Poshmark Powers Up Its Resellers With Tech Tools

Poshmark is looking to increase its edge in the peer-to-peer fashion universe, introducing new tech tools to make it easier for its growing ranks of serious sellers.

“There will always be those doing this as a hobby, but others are turning this into growing reselling businesses,” said Manish Chandra, founder and CEO of Poshmark, in remarks given at this year’s virtual Poshfest. “We know they need more data and more productivity tools. We only win when sellers win,” he added.

The 10-year-old company started as a way to connect the closets of a few hundred people, committed to keeping clothing out of landfills while making a few bucks on clothes folks lost interest in. That’s ballooned into a publicly traded company that made $81.8 million in its more recent quarter, up 22% from the prior year. And the number of active buyers jumped 16% to 7 million, with the number of registered users rising to 80 million.



Chandra announced the appointment of Tracy Sun, a co-founder, as senior vice president of seller experience, a new role, to lead the charge.

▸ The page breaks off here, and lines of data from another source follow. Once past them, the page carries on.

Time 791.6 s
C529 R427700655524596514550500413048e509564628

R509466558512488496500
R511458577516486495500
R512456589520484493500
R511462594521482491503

The company also introduced tech tools to make it easier to get started on Poshmark and scale businesses as they become more successful.

Those innovations include My Shoppers, which the company describes as a “revolutionary clienteling feature.”

It functions as Poshmark’s version of a skilled in-store retail associate. Entirely backed by social commerce, sellers can use the tool to quickly move customers through the sales funnel, from sending promotional discounts to personalizing merchandise.

Poshmark is also launching Closet Insights, a dynamic dashboard that provides sellers with real-time inventory and sales data.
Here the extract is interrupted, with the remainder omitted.